Excerpts from Jim Conrad's
Naturalist Newsletter

Bitter Sneezeweed, HELENIUM AMARUM

from the the July 22, 2012 Newsletter issued from the woods of the Loess Hill Region a few miles east of Natchez, Mississippi, USA
BITTER SNEEZEWEED

Above you see a knee-high roadside and pasture weed that these days is common, easy-to-identify and interesting. It's the Bitter Sneezeweed, HELENIUM AMARUM. Six sneezeweed species are listed for Mississippi. Yellow Sneezeweed is distinguished from the others by its very slender leaf parts and the yellow, spherical "eye" of its composite heads. Most other species have dark "eyes."

Back on the farm in Kentucky we knew all about Bitter Sneezeweed and made sure it didn't grow in the pasture because if the cow ate it her milk would be bitter. All parts of the plant contain the glycoside gudaldin and can cause toxic symptoms in grazing animals, especially horses and mules. Symptoms include weakness, diarrhea, vomiting, bloating, staggering, salivation, labored respiration, rapid and irregular pulse, spasms, convulsions and death. The seeds have poisoned humans by contaminating flour.

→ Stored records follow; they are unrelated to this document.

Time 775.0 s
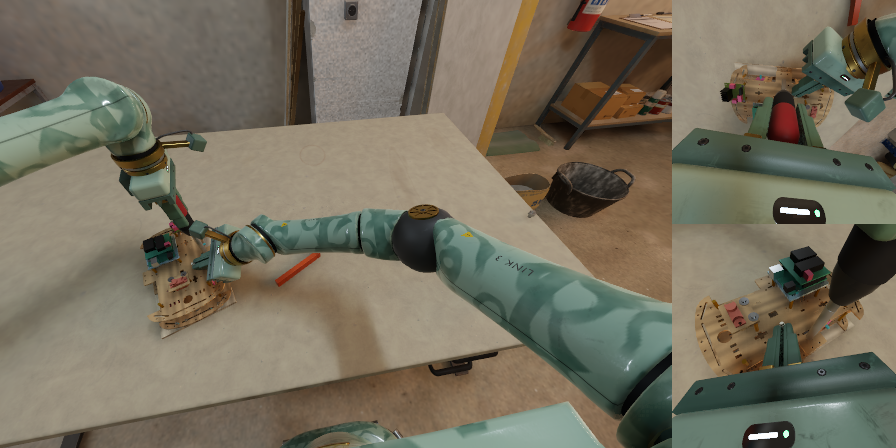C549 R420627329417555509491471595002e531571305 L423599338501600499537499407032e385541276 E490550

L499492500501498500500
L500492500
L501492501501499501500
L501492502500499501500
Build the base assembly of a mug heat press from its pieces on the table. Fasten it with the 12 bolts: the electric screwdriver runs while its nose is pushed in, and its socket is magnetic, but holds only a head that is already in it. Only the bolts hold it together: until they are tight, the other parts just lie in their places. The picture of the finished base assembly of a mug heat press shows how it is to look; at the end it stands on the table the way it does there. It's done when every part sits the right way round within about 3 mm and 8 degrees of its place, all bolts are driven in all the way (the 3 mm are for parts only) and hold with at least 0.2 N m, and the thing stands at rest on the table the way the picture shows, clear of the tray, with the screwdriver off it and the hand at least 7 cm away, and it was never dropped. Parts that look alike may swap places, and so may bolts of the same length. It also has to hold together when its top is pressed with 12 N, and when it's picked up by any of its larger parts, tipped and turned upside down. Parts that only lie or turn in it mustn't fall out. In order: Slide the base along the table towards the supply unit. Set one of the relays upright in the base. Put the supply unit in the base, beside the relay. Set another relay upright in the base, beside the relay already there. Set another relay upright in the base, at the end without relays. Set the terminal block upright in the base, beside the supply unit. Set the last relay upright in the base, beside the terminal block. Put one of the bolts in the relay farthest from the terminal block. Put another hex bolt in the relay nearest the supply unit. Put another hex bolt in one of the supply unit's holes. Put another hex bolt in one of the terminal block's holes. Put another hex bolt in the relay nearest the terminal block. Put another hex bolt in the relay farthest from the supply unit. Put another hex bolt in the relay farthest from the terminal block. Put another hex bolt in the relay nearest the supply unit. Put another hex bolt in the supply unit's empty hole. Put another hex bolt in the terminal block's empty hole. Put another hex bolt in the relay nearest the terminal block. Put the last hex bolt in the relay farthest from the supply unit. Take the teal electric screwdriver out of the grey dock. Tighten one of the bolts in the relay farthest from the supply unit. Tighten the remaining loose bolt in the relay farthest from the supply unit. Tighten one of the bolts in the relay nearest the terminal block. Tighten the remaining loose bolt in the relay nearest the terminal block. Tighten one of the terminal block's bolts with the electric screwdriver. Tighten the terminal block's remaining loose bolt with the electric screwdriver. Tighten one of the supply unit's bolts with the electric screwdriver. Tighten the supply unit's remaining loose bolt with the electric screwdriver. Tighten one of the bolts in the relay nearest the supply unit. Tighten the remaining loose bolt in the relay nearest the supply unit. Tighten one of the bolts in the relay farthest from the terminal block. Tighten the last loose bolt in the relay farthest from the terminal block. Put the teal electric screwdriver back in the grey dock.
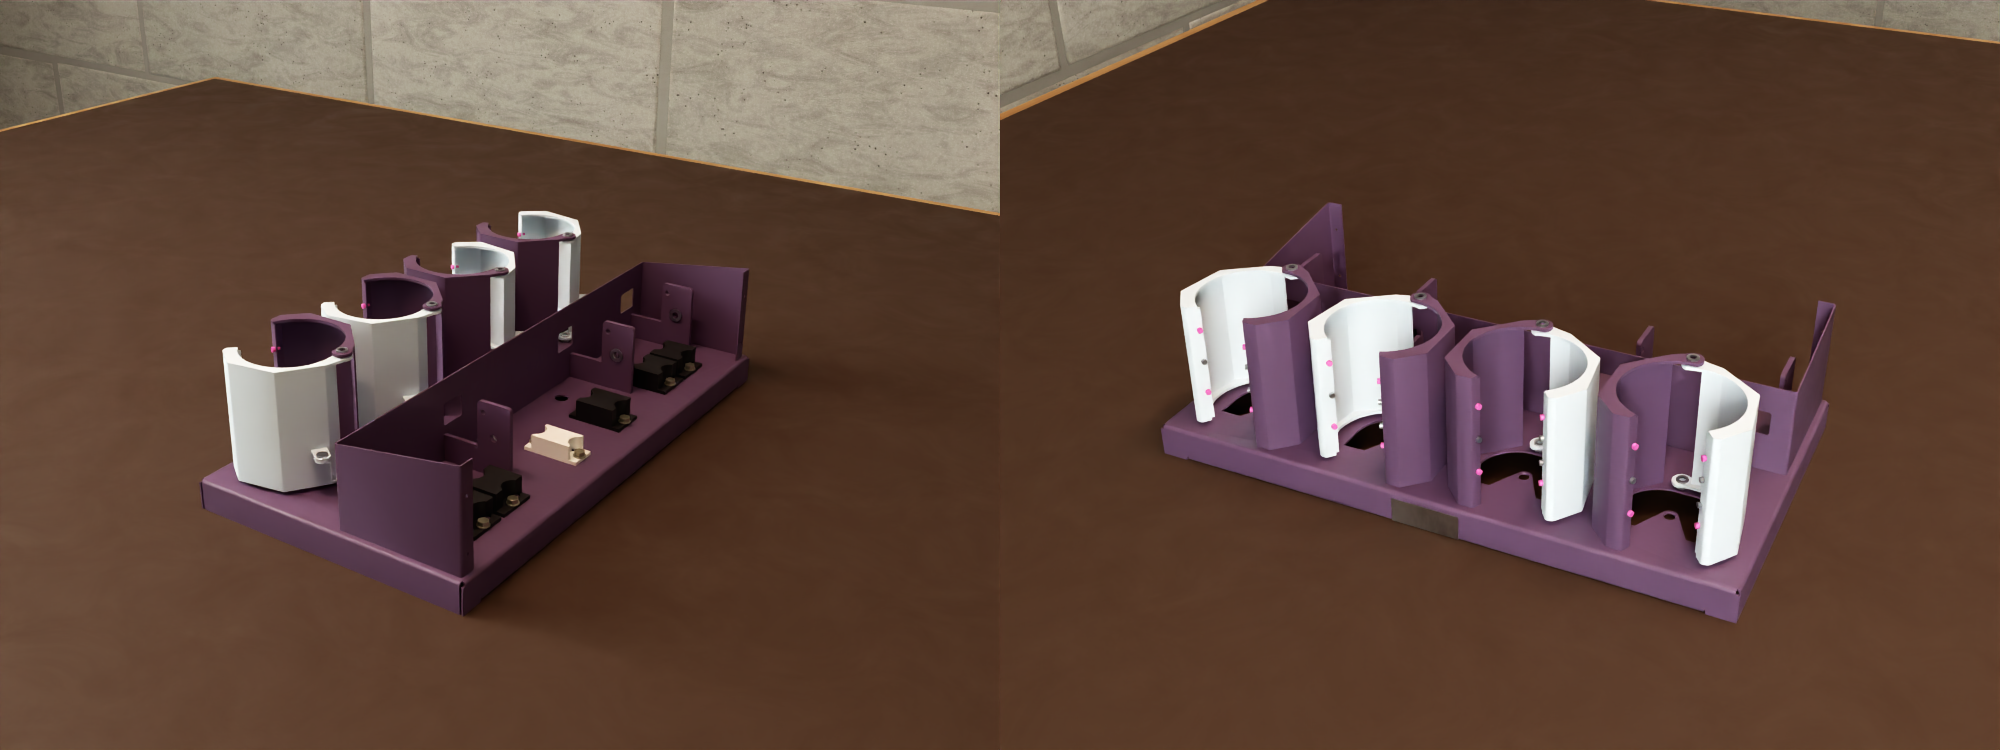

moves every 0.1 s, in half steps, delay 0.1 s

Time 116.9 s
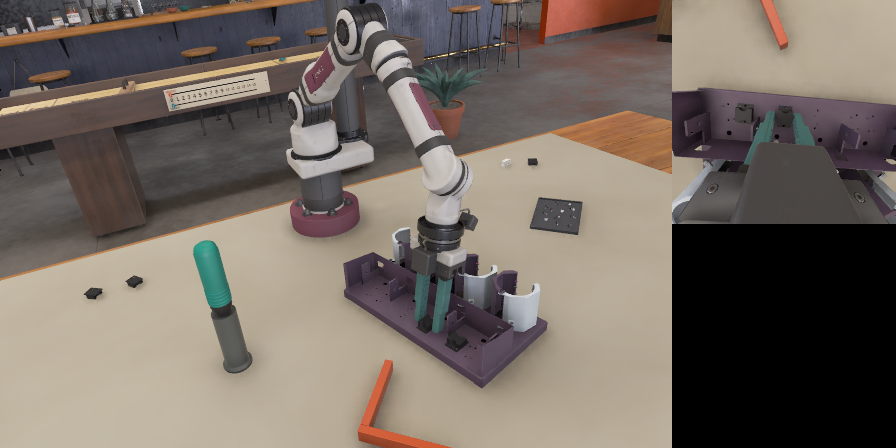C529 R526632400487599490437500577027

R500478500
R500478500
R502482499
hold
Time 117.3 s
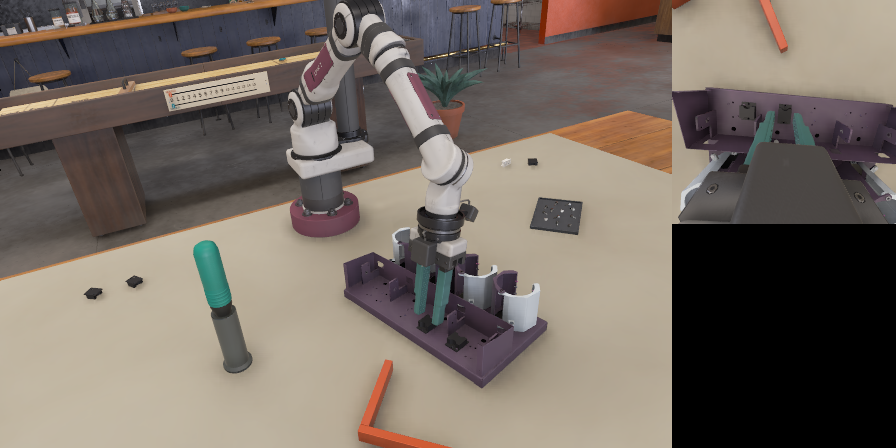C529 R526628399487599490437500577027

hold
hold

Sneezeweed doesn't cause hay fever. Its pollen is too heavy and gummy to ride air currents and get into our noses. The Sneezeweed name arose back in the days when people were likely to put snuff up their noses in order to provoke sneezing and "clearing of the head." Apparently if you poke Sneezeweed leaves up your nose they'll serve the same purpose. However, though I find the crushed leaves' strong odor almost pleasant, with their toxic chemicals I'd hesitate to stuff them up my nose.

Bitter Sneezeweed is native to the US Southeast and northern Mexico, plus it's been introduced in other states such as Massachusetts and California.


from the July 22, 2012 Newsletter issued from the woods of the Loess Hill Region a few miles south of Natchez, Mississippi; elevation ~200ft (~60m), ~N31.42°, ~W91.41°; USA
SNEEZEWEED ALONG US 61

Wednesday night a limb fell from a large Pecan tree near where I sleep in the forest. It knocked out my electricity and sent a voltage surge right through my surge protector, and knocked out my computer's modem, even though I had turned off the computer. Consequently on Thursday I had to make one of my infrequent runs into town, for a modem at Wal-Mart.

Right next to the pavement along US 61 there dwells a thin line of yellow-flowered weeds about a foot tall, and they accompany the pavement's edge for miles and miles. The same plant has been blooming for a couple of months in the middles of the more seldom-used gravel roads on the plantation. It's a tough little organism producing surprisingly pretty blossoms and fragile-looking threadlike leaves. This is Sneeze Weed, or Bitterweed (HELENIUM AMARUM) in the Sunflower family.

It's worth thinking about how Sneeze Weeds form their thin line next to the pavement. Their zone of occupation is only about a foot wide in most places. Clearly they cannot live right next to the pavement, yet neither do they survive farther away, where roadside grass appears. They have evolved for a very specific sandy, dry habitat and do not range far beyond it. Their long taproot helps them survive droughts in the sand, and frequent mowing and grazing. They are native to the US Southeast, Texas and Mexico, but in recent years have spread to northern states along gravelly highways and into sandy pastures.